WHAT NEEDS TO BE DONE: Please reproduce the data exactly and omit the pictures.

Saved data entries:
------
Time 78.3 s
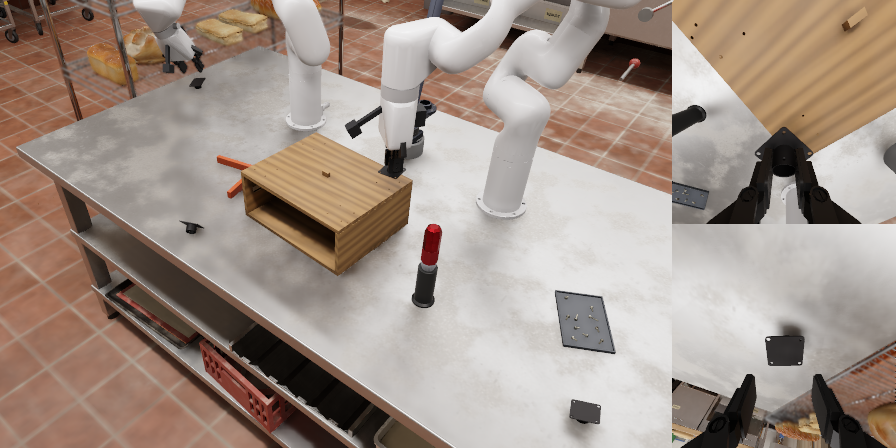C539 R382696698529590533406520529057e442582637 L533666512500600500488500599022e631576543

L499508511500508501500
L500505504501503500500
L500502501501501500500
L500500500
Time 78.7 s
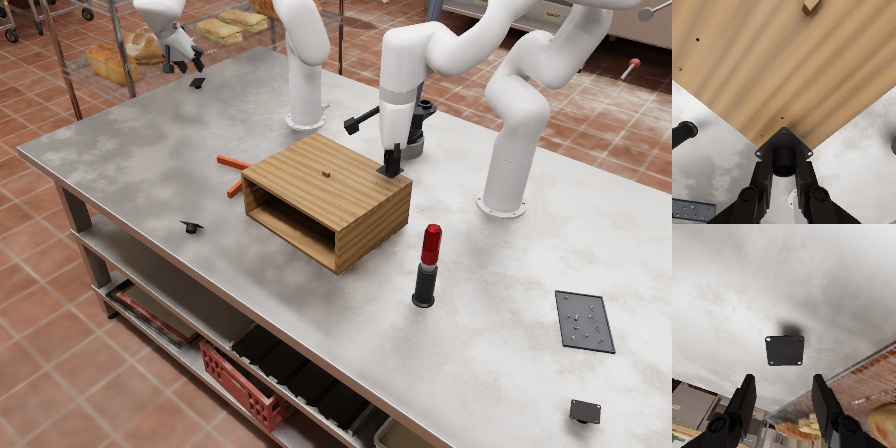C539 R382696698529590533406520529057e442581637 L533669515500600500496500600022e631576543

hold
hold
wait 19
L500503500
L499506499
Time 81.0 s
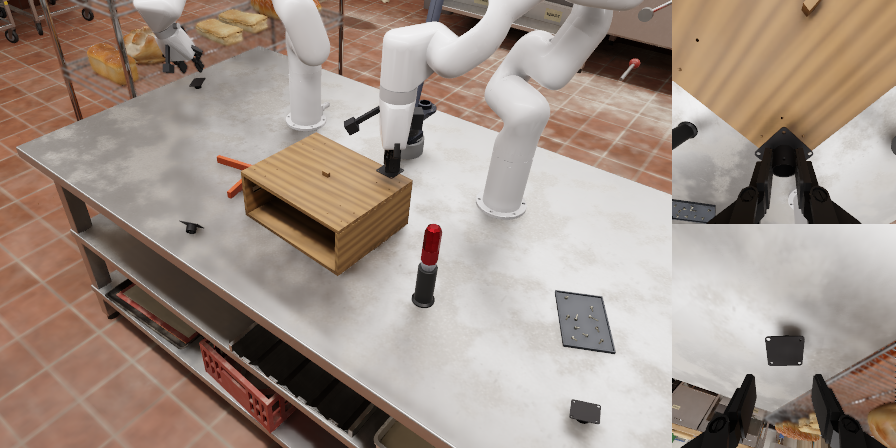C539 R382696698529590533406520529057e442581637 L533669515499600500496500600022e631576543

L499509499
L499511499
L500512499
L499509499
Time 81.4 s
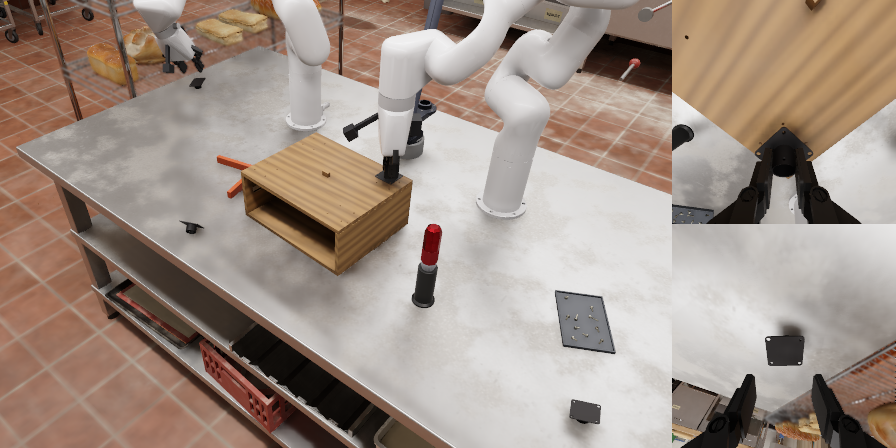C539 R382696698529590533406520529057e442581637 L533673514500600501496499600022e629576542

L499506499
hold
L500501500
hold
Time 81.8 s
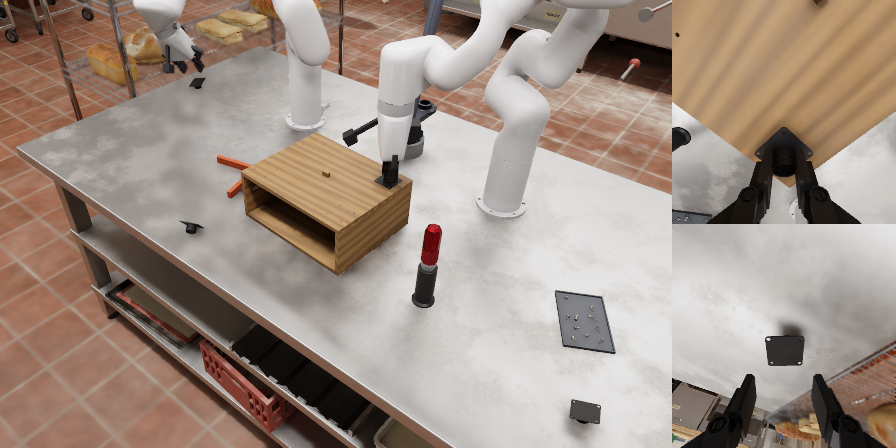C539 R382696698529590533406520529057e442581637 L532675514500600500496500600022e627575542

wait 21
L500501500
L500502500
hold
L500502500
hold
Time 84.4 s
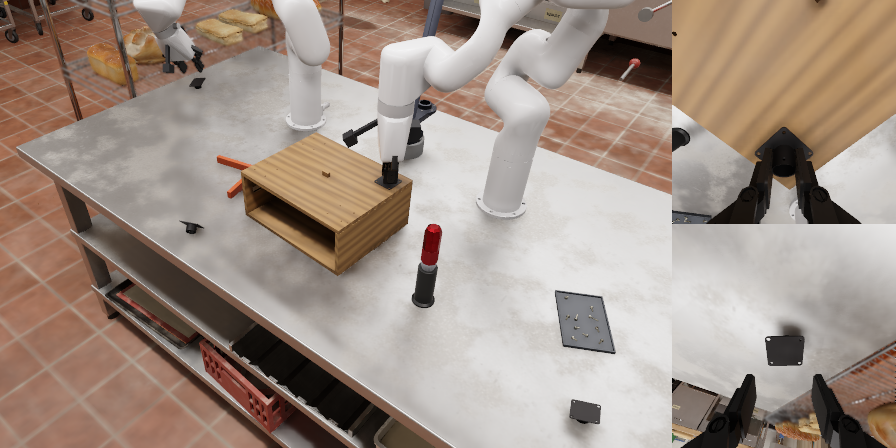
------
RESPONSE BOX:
Time 78.3 s
C539 R382696698529590533406520529057e442582637 L533666512500600500488500599022e631576543

L499508511500508501500
L500505504501503500500
L500502501501501500500
L500500500
Time 78.7 s
C539 R382696698529590533406520529057e442581637 L533669515500600500496500600022e631576543

hold
hold
wait 19
L500503500
L499506499
Time 81.0 s
C539 R382696698529590533406520529057e442581637 L533669515499600500496500600022e631576543

L499509499
L499511499
L500512499
L499509499
Time 81.4 s
C539 R382696698529590533406520529057e442581637 L533673514500600501496499600022e629576542

L499506499
hold
L500501500
hold
Time 81.8 s
C539 R382696698529590533406520529057e442581637 L532675514500600500496500600022e627575542

wait 21
L500501500
L500502500
hold
L500502500
hold
Time 84.4 s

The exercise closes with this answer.